Product Description
From the Inside Flap
With the expulsion of Adam and Eve also came the first prohibitions against nudity, at least mythologically. A prohibition that early on crept into the judicial system occasionally still appearing in some contemporary judicial opinions ruling against public nudity.
Perhaps it is not surprising that the advocates o nudity in a recreational context often equate its manifestation with the paradise of the Garden of Eden.
In this volume Gordon Gill summarized 101 reported U.S. court decisions involving recreational nudity.
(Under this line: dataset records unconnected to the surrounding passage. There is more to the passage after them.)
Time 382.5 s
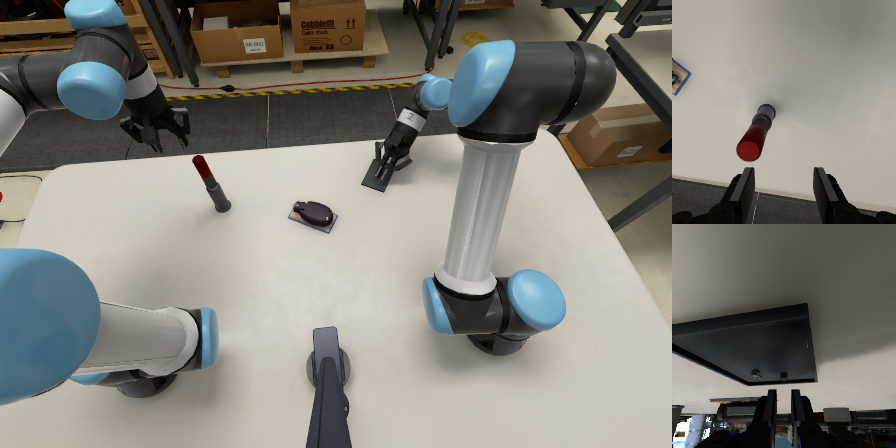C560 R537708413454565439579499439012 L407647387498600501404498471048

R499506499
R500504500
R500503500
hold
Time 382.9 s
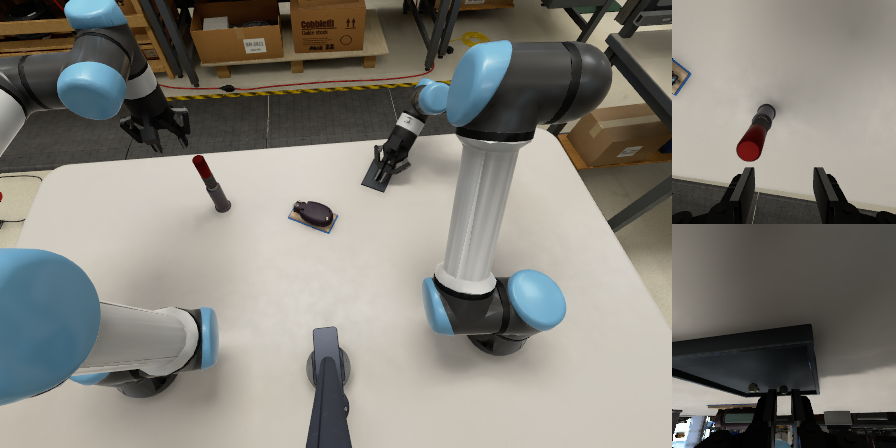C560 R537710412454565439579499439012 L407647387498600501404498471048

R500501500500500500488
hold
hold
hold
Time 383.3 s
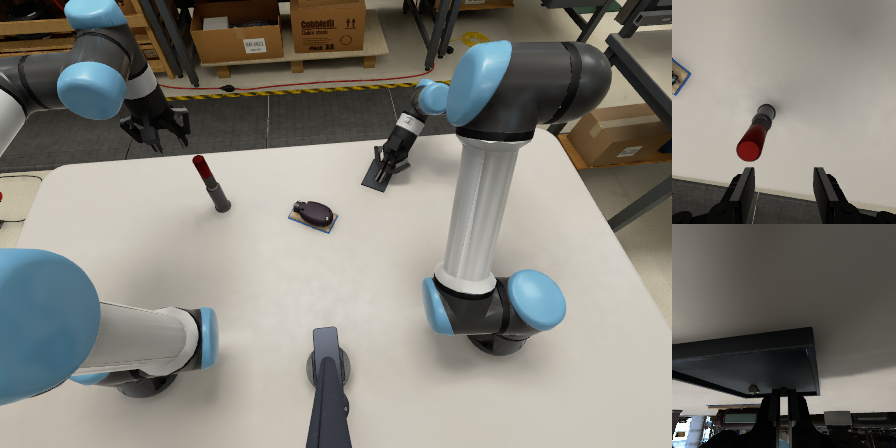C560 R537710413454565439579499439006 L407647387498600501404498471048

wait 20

Author Gordon Gill first perceived a need for such a book after observing a succession of judicial decisions dealing with its legality, not all of them consistent. A bit of research revealed some early decisions - beginning in the 1930s when the American nudist movement was becoming firmly established - wherein prosecutors successfully obtained criminal judgements against persons engaging in innocuous nudity in private swimming pools, etc. Subsequently, the laws of a number of states changed so that engaging in recreational nudity on private property now is generally deemed acceptable.
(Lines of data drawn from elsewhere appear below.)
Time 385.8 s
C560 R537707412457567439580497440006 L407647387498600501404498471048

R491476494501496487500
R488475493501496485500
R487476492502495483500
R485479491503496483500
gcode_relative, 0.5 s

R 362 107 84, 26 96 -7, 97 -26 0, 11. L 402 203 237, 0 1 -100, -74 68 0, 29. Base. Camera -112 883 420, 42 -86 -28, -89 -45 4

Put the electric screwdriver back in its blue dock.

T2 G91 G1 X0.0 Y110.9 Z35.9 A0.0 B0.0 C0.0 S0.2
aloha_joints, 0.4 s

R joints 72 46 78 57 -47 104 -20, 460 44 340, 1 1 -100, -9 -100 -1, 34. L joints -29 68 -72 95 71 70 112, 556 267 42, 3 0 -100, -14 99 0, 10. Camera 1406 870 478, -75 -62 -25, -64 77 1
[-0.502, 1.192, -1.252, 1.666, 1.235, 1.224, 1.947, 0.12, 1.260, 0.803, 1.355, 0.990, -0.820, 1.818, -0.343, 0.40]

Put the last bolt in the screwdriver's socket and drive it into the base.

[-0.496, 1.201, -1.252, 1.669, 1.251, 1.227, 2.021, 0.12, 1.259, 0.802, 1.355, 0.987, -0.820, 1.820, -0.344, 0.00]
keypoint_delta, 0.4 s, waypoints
As is evident from an analysis of recent cases herein, courts are rendering mixed decisions in the legality of casual nudity in public beach and park areas. The Supreme Court of Florida has held that in the absence of accompanying lascivious conduct, outdoor public nudity did not fall within the provisions of an indecent exposure statute. Similarly, the New York Court of Appeals has held that prosecutors could not apply a criminal statute governing lewd behavior to bare-breasted women enjoying public facilities in a city park. Meanwhile, other state and federal courts have proscribed casual nudity.